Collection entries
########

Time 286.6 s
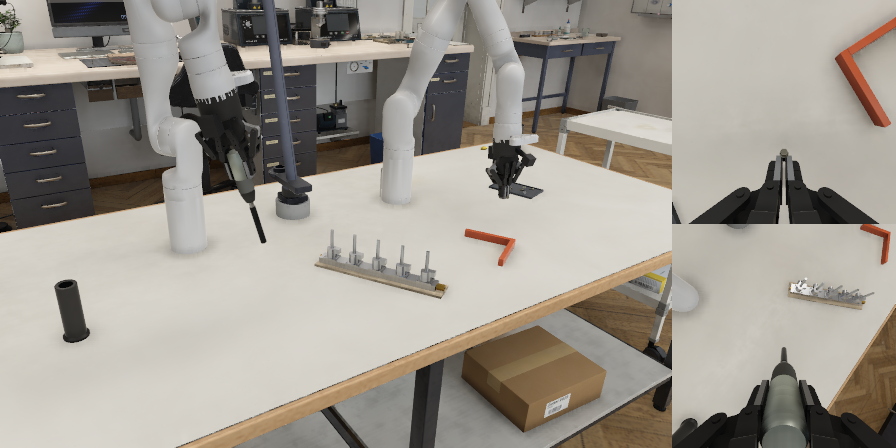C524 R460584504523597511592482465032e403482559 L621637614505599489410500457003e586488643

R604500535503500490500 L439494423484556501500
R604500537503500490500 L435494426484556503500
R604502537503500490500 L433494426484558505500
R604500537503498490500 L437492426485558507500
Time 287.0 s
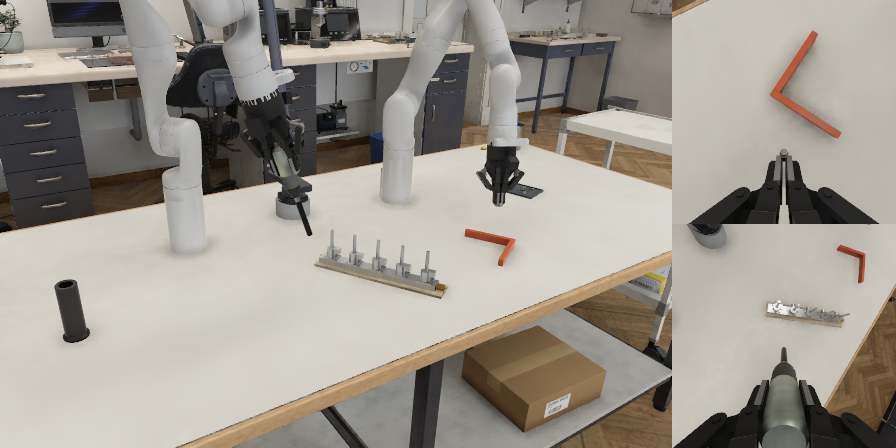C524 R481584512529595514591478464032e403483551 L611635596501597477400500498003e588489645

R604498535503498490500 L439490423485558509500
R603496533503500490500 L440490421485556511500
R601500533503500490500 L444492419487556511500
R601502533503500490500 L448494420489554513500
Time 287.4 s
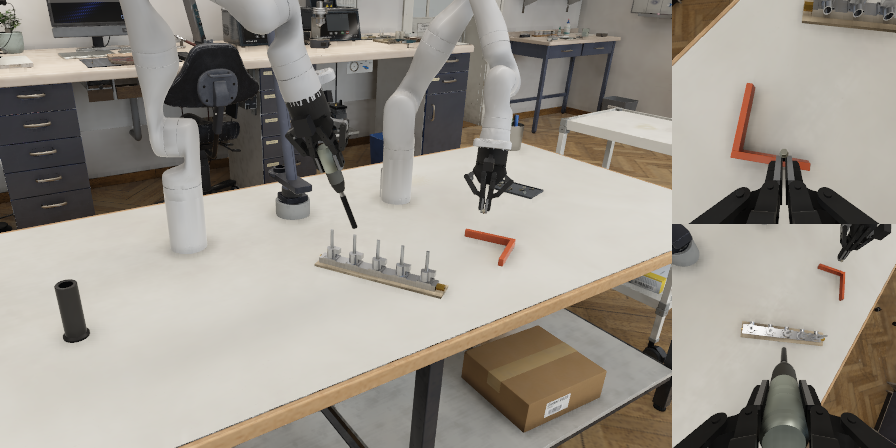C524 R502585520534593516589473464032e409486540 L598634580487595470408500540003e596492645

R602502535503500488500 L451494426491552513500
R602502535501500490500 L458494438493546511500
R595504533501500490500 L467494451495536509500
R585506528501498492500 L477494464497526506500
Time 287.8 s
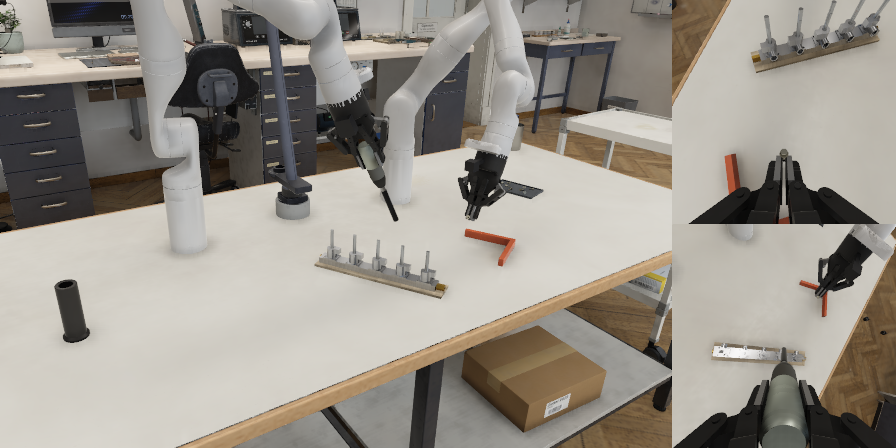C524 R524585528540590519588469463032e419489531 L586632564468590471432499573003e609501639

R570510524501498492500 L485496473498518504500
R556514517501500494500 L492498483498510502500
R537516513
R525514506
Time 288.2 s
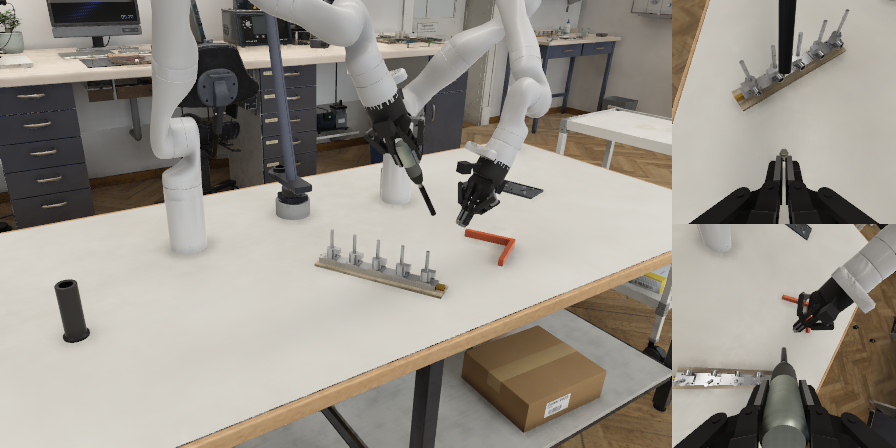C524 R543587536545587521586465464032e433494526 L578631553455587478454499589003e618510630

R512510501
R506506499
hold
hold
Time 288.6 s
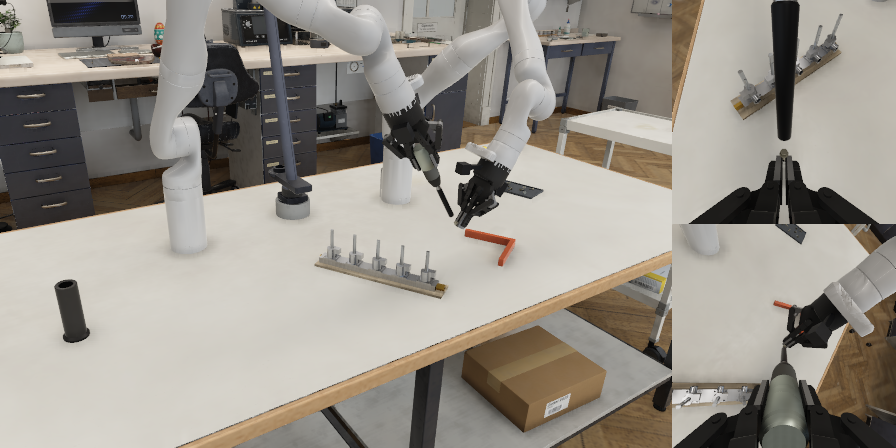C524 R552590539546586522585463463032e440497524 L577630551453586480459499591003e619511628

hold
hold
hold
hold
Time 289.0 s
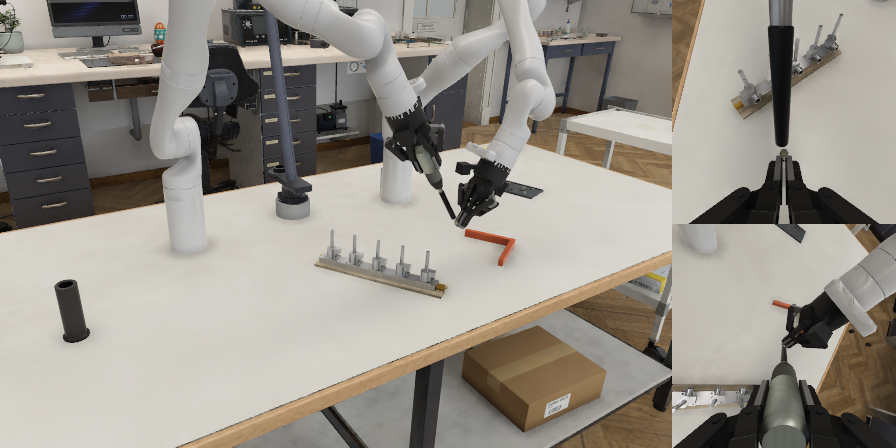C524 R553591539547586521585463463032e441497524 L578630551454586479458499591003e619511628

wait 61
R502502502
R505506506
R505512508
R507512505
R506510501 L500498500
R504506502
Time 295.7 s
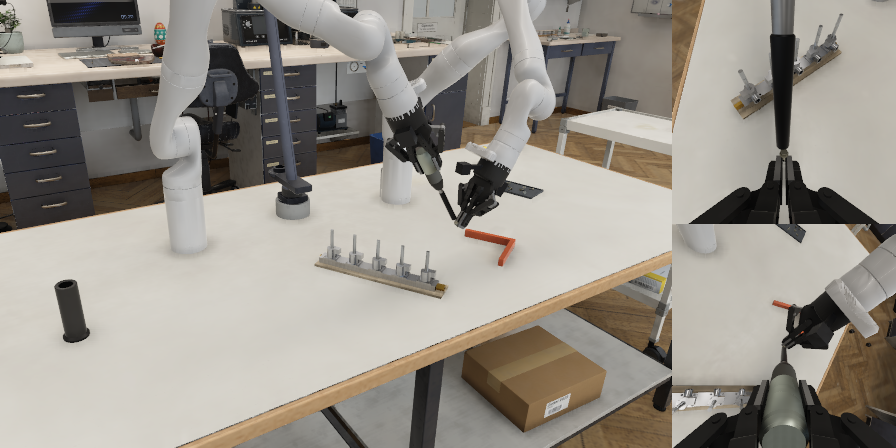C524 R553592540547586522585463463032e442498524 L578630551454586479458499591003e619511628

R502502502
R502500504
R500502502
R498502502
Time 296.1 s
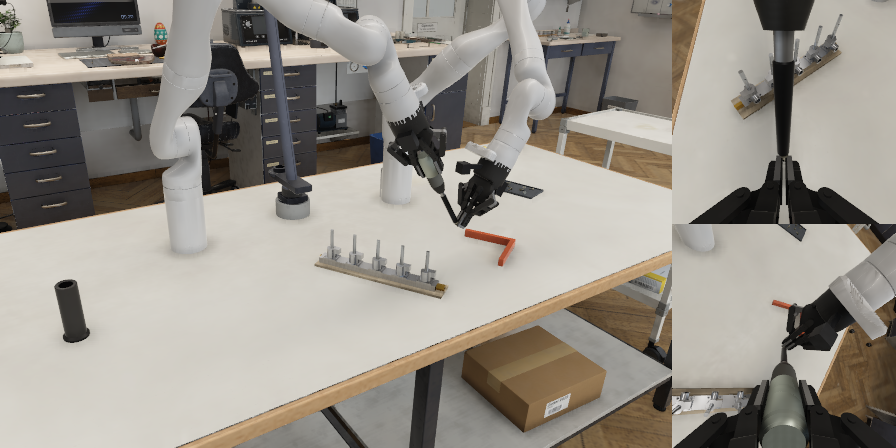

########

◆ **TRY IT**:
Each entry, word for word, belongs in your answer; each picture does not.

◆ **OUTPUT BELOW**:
Time 286.6 s
C524 R460584504523597511592482465032e403482559 L621637614505599489410500457003e586488643

R604500535503500490500 L439494423484556501500
R604500537503500490500 L435494426484556503500
R604502537503500490500 L433494426484558505500
R604500537503498490500 L437492426485558507500
Time 287.0 s
C524 R481584512529595514591478464032e403483551 L611635596501597477400500498003e588489645

R604498535503498490500 L439490423485558509500
R603496533503500490500 L440490421485556511500
R601500533503500490500 L444492419487556511500
R601502533503500490500 L448494420489554513500
Time 287.4 s
C524 R502585520534593516589473464032e409486540 L598634580487595470408500540003e596492645

R602502535503500488500 L451494426491552513500
R602502535501500490500 L458494438493546511500
R595504533501500490500 L467494451495536509500
R585506528501498492500 L477494464497526506500
Time 287.8 s
C524 R524585528540590519588469463032e419489531 L586632564468590471432499573003e609501639

R570510524501498492500 L485496473498518504500
R556514517501500494500 L492498483498510502500
R537516513
R525514506
Time 288.2 s
C524 R543587536545587521586465464032e433494526 L578631553455587478454499589003e618510630

R512510501
R506506499
hold
hold
Time 288.6 s
C524 R552590539546586522585463463032e440497524 L577630551453586480459499591003e619511628

hold
hold
hold
hold
Time 289.0 s
C524 R553591539547586521585463463032e441497524 L578630551454586479458499591003e619511628

wait 61
R502502502
R505506506
R505512508
R507512505
R506510501 L500498500
R504506502
Time 295.7 s
C524 R553592540547586522585463463032e442498524 L578630551454586479458499591003e619511628

R502502502
R502500504
R500502502
R498502502
Time 296.1 s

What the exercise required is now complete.